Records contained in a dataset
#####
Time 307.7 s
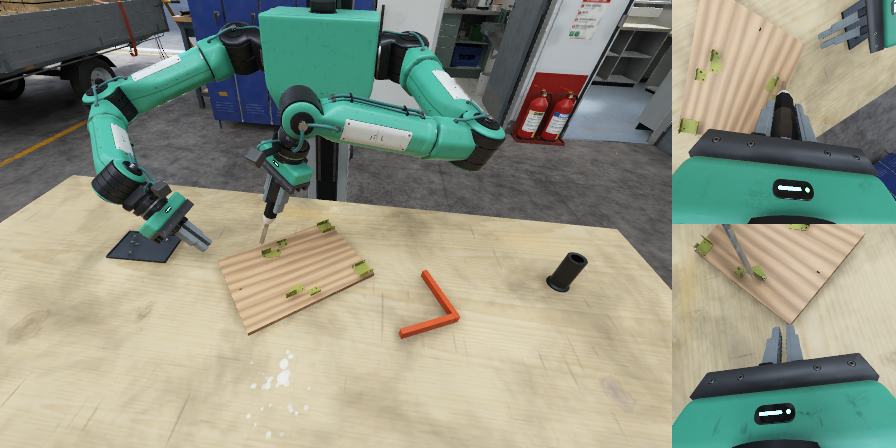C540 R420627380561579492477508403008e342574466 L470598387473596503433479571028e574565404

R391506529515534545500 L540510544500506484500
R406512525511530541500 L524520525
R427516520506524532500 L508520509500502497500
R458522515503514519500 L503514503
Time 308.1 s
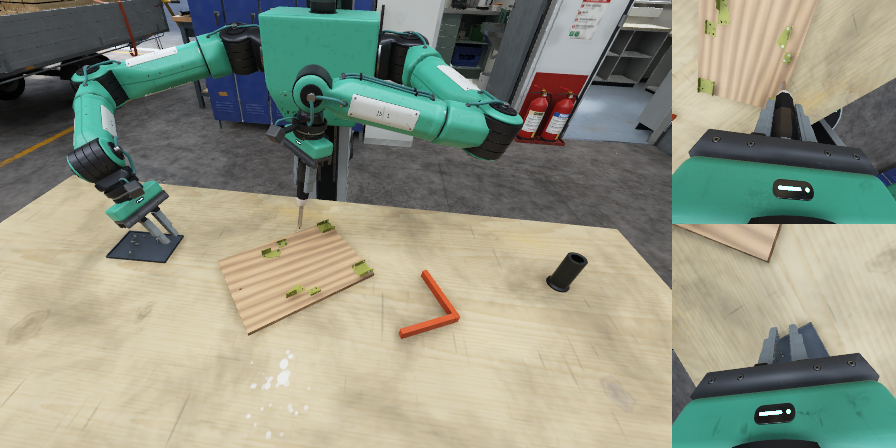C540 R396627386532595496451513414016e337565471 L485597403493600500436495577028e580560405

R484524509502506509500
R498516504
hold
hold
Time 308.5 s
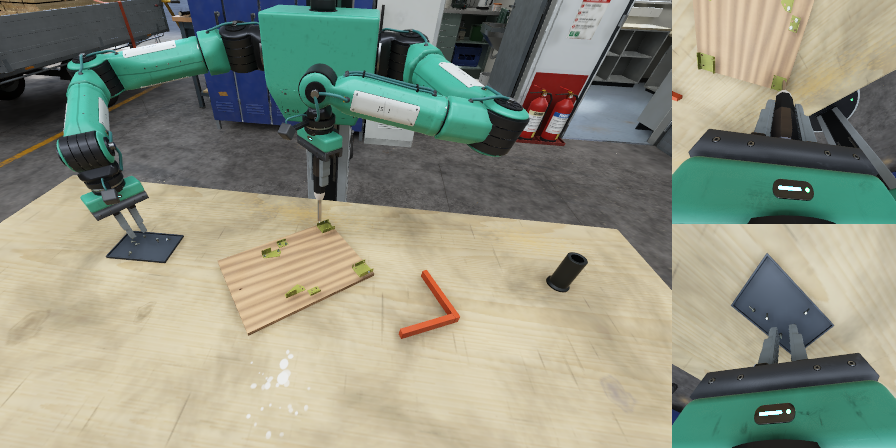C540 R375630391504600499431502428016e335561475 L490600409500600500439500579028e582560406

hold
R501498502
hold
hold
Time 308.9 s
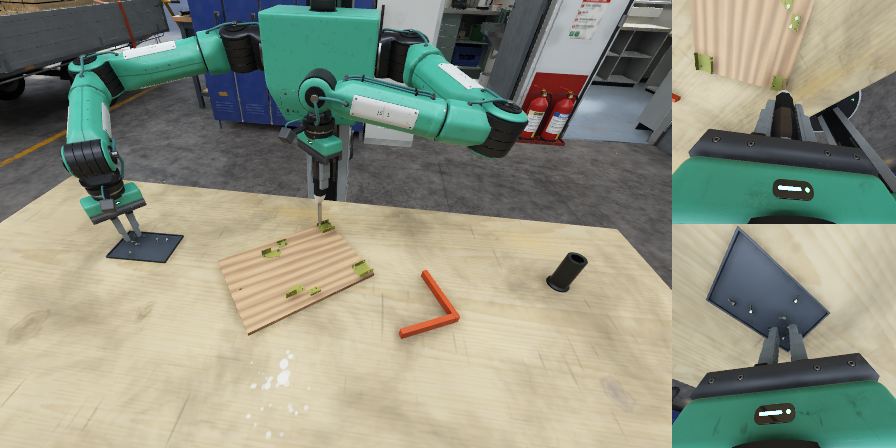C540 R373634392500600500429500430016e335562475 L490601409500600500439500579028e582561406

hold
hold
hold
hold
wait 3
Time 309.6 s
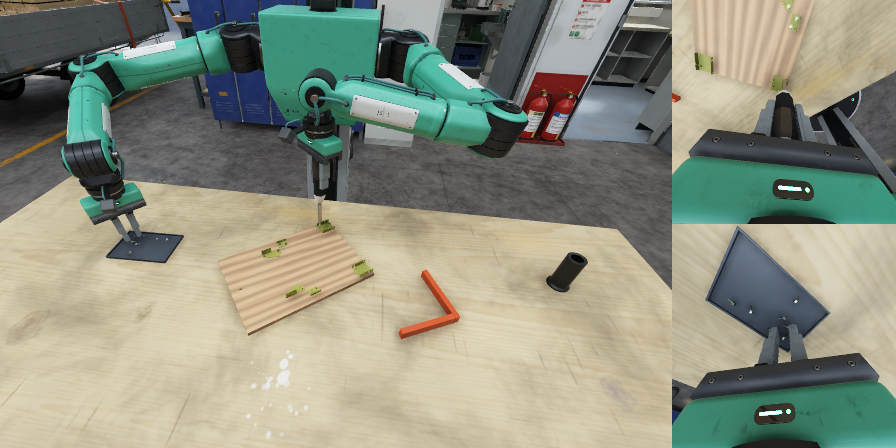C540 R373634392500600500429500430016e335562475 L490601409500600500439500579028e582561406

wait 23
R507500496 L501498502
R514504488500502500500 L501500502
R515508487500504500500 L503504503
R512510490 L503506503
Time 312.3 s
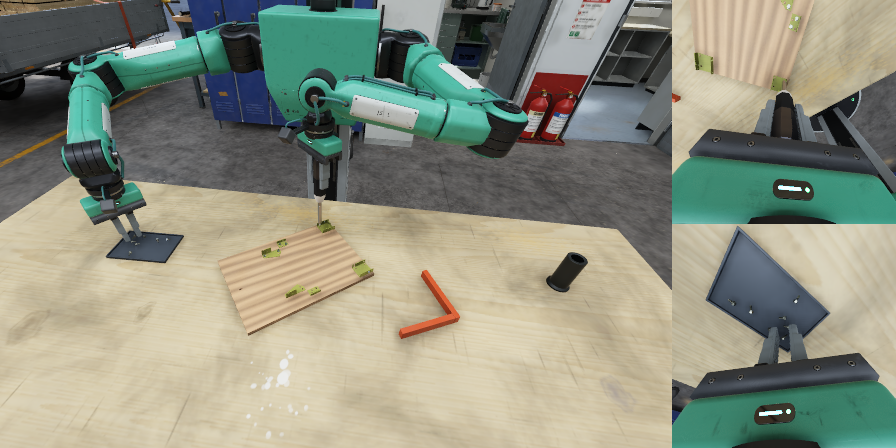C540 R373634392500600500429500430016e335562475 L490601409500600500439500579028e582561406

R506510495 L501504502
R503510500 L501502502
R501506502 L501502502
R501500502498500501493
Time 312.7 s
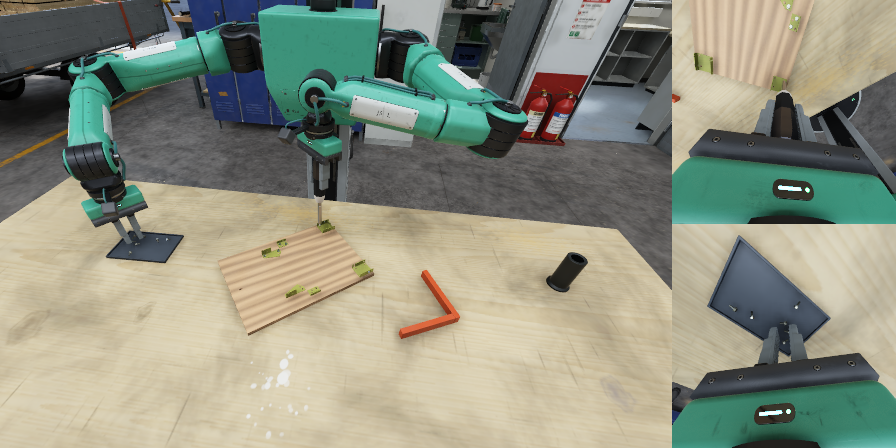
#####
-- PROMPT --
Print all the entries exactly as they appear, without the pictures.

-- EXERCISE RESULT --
Time 307.7 s
C540 R420627380561579492477508403008e342574466 L470598387473596503433479571028e574565404

R391506529515534545500 L540510544500506484500
R406512525511530541500 L524520525
R427516520506524532500 L508520509500502497500
R458522515503514519500 L503514503
Time 308.1 s
C540 R396627386532595496451513414016e337565471 L485597403493600500436495577028e580560405

R484524509502506509500
R498516504
hold
hold
Time 308.5 s
C540 R375630391504600499431502428016e335561475 L490600409500600500439500579028e582560406

hold
R501498502
hold
hold
Time 308.9 s
C540 R373634392500600500429500430016e335562475 L490601409500600500439500579028e582561406

hold
hold
hold
hold
wait 3
Time 309.6 s
C540 R373634392500600500429500430016e335562475 L490601409500600500439500579028e582561406

wait 23
R507500496 L501498502
R514504488500502500500 L501500502
R515508487500504500500 L503504503
R512510490 L503506503
Time 312.3 s
C540 R373634392500600500429500430016e335562475 L490601409500600500439500579028e582561406

R506510495 L501504502
R503510500 L501502502
R501506502 L501502502
R501500502498500501493
Time 312.7 s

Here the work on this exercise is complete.